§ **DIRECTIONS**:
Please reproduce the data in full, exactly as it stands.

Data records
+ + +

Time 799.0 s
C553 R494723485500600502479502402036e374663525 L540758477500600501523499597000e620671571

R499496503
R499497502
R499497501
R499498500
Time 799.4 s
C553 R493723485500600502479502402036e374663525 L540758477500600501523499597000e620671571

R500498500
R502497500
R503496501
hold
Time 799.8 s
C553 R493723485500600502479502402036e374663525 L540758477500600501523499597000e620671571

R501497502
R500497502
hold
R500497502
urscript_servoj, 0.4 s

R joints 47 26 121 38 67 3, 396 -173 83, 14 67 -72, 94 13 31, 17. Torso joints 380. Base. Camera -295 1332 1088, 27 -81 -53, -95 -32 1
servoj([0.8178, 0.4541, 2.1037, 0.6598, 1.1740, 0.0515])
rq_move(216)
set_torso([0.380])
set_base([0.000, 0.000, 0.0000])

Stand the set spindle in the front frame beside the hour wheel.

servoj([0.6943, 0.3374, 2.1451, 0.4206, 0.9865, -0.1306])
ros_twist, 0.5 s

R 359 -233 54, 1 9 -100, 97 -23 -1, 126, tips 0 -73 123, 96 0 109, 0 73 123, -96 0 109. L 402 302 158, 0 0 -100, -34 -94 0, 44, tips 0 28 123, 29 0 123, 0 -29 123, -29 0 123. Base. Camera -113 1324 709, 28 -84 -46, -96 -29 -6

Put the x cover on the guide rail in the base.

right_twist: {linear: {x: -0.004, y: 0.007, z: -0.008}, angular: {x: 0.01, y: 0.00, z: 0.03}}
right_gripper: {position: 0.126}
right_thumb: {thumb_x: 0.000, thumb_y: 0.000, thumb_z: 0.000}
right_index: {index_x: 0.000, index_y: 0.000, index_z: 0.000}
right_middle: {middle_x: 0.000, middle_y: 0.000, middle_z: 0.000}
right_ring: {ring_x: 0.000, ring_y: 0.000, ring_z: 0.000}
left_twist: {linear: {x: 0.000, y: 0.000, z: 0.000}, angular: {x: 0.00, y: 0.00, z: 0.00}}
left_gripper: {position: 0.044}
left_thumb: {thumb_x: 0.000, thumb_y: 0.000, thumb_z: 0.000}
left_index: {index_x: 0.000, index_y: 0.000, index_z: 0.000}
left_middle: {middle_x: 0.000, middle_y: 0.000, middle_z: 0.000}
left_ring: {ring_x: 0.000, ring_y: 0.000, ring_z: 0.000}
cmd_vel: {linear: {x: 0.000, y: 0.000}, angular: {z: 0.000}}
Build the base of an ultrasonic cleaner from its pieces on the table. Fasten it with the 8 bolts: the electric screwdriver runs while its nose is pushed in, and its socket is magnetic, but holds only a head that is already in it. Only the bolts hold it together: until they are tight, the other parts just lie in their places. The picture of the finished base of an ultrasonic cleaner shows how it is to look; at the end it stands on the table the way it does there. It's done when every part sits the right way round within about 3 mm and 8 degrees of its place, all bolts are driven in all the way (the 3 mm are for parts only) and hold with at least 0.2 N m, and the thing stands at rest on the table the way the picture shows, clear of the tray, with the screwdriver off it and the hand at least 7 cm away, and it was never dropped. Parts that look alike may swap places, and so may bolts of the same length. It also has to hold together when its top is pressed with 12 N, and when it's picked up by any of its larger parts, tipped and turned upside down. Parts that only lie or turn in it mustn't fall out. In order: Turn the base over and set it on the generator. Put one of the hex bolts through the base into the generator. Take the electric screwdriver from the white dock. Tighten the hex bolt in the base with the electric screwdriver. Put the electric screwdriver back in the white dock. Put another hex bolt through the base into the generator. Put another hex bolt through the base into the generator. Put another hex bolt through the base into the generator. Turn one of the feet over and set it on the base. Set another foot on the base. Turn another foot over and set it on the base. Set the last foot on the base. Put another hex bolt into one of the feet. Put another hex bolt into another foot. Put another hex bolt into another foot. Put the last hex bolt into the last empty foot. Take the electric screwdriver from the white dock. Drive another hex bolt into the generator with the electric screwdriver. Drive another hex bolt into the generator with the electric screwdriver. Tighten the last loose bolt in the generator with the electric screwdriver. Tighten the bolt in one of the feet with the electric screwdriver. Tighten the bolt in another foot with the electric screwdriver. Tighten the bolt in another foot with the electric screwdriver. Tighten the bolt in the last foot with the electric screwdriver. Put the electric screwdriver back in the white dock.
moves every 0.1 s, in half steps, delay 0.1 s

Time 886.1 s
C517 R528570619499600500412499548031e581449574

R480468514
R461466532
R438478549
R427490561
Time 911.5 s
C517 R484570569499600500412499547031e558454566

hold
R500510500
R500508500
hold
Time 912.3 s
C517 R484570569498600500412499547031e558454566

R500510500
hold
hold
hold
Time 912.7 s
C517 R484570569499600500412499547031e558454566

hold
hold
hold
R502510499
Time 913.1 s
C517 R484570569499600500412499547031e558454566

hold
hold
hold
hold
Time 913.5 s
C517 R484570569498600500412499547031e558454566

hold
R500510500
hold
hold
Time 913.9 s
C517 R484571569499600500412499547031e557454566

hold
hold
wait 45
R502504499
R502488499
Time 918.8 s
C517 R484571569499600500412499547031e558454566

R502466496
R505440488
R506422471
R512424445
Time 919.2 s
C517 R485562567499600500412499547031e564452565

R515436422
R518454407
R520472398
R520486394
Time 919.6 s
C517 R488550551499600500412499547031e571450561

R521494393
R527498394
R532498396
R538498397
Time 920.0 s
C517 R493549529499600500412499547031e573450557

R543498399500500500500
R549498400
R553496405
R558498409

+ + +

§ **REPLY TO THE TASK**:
Time 799.0 s
C553 R494723485500600502479502402036e374663525 L540758477500600501523499597000e620671571

R499496503
R499497502
R499497501
R499498500
Time 799.4 s
C553 R493723485500600502479502402036e374663525 L540758477500600501523499597000e620671571

R500498500
R502497500
R503496501
hold
Time 799.8 s
C553 R493723485500600502479502402036e374663525 L540758477500600501523499597000e620671571

R501497502
R500497502
hold
R500497502
urscript_servoj, 0.4 s

R joints 47 26 121 38 67 3, 396 -173 83, 14 67 -72, 94 13 31, 17. Torso joints 380. Base. Camera -295 1332 1088, 27 -81 -53, -95 -32 1
servoj([0.8178, 0.4541, 2.1037, 0.6598, 1.1740, 0.0515])
rq_move(216)
set_torso([0.380])
set_base([0.000, 0.000, 0.0000])

Stand the set spindle in the front frame beside the hour wheel.

servoj([0.6943, 0.3374, 2.1451, 0.4206, 0.9865, -0.1306])
ros_twist, 0.5 s

R 359 -233 54, 1 9 -100, 97 -23 -1, 126, tips 0 -73 123, 96 0 109, 0 73 123, -96 0 109. L 402 302 158, 0 0 -100, -34 -94 0, 44, tips 0 28 123, 29 0 123, 0 -29 123, -29 0 123. Base. Camera -113 1324 709, 28 -84 -46, -96 -29 -6

Put the x cover on the guide rail in the base.

right_twist: {linear: {x: -0.004, y: 0.007, z: -0.008}, angular: {x: 0.01, y: 0.00, z: 0.03}}
right_gripper: {position: 0.126}
right_thumb: {thumb_x: 0.000, thumb_y: 0.000, thumb_z: 0.000}
right_index: {index_x: 0.000, index_y: 0.000, index_z: 0.000}
right_middle: {middle_x: 0.000, middle_y: 0.000, middle_z: 0.000}
right_ring: {ring_x: 0.000, ring_y: 0.000, ring_z: 0.000}
left_twist: {linear: {x: 0.000, y: 0.000, z: 0.000}, angular: {x: 0.00, y: 0.00, z: 0.00}}
left_gripper: {position: 0.044}
left_thumb: {thumb_x: 0.000, thumb_y: 0.000, thumb_z: 0.000}
left_index: {index_x: 0.000, index_y: 0.000, index_z: 0.000}
left_middle: {middle_x: 0.000, middle_y: 0.000, middle_z: 0.000}
left_ring: {ring_x: 0.000, ring_y: 0.000, ring_z: 0.000}
cmd_vel: {linear: {x: 0.000, y: 0.000}, angular: {z: 0.000}}
Build the base of an ultrasonic cleaner from its pieces on the table. Fasten it with the 8 bolts: the electric screwdriver runs while its nose is pushed in, and its socket is magnetic, but holds only a head that is already in it. Only the bolts hold it together: until they are tight, the other parts just lie in their places. The picture of the finished base of an ultrasonic cleaner shows how it is to look; at the end it stands on the table the way it does there. It's done when every part sits the right way round within about 3 mm and 8 degrees of its place, all bolts are driven in all the way (the 3 mm are for parts only) and hold with at least 0.2 N m, and the thing stands at rest on the table the way the picture shows, clear of the tray, with the screwdriver off it and the hand at least 7 cm away, and it was never dropped. Parts that look alike may swap places, and so may bolts of the same length. It also has to hold together when its top is pressed with 12 N, and when it's picked up by any of its larger parts, tipped and turned upside down. Parts that only lie or turn in it mustn't fall out. In order: Turn the base over and set it on the generator. Put one of the hex bolts through the base into the generator. Take the electric screwdriver from the white dock. Tighten the hex bolt in the base with the electric screwdriver. Put the electric screwdriver back in the white dock. Put another hex bolt through the base into the generator. Put another hex bolt through the base into the generator. Put another hex bolt through the base into the generator. Turn one of the feet over and set it on the base. Set another foot on the base. Turn another foot over and set it on the base. Set the last foot on the base. Put another hex bolt into one of the feet. Put another hex bolt into another foot. Put another hex bolt into another foot. Put the last hex bolt into the last empty foot. Take the electric screwdriver from the white dock. Drive another hex bolt into the generator with the electric screwdriver. Drive another hex bolt into the generator with the electric screwdriver. Tighten the last loose bolt in the generator with the electric screwdriver. Tighten the bolt in one of the feet with the electric screwdriver. Tighten the bolt in another foot with the electric screwdriver. Tighten the bolt in another foot with the electric screwdriver. Tighten the bolt in the last foot with the electric screwdriver. Put the electric screwdriver back in the white dock.
moves every 0.1 s, in half steps, delay 0.1 s

Time 886.1 s
C517 R528570619499600500412499548031e581449574

R480468514
R461466532
R438478549
R427490561
Time 911.5 s
C517 R484570569499600500412499547031e558454566

hold
R500510500
R500508500
hold
Time 912.3 s
C517 R484570569498600500412499547031e558454566

R500510500
hold
hold
hold
Time 912.7 s
C517 R484570569499600500412499547031e558454566

hold
hold
hold
R502510499
Time 913.1 s
C517 R484570569499600500412499547031e558454566

hold
hold
hold
hold
Time 913.5 s
C517 R484570569498600500412499547031e558454566

hold
R500510500
hold
hold
Time 913.9 s
C517 R484571569499600500412499547031e557454566

hold
hold
wait 45
R502504499
R502488499
Time 918.8 s
C517 R484571569499600500412499547031e558454566

R502466496
R505440488
R506422471
R512424445
Time 919.2 s
C517 R485562567499600500412499547031e564452565

R515436422
R518454407
R520472398
R520486394
Time 919.6 s
C517 R488550551499600500412499547031e571450561

R521494393
R527498394
R532498396
R538498397
Time 920.0 s
C517 R493549529499600500412499547031e573450557

R543498399500500500500
R549498400
R553496405
R558498409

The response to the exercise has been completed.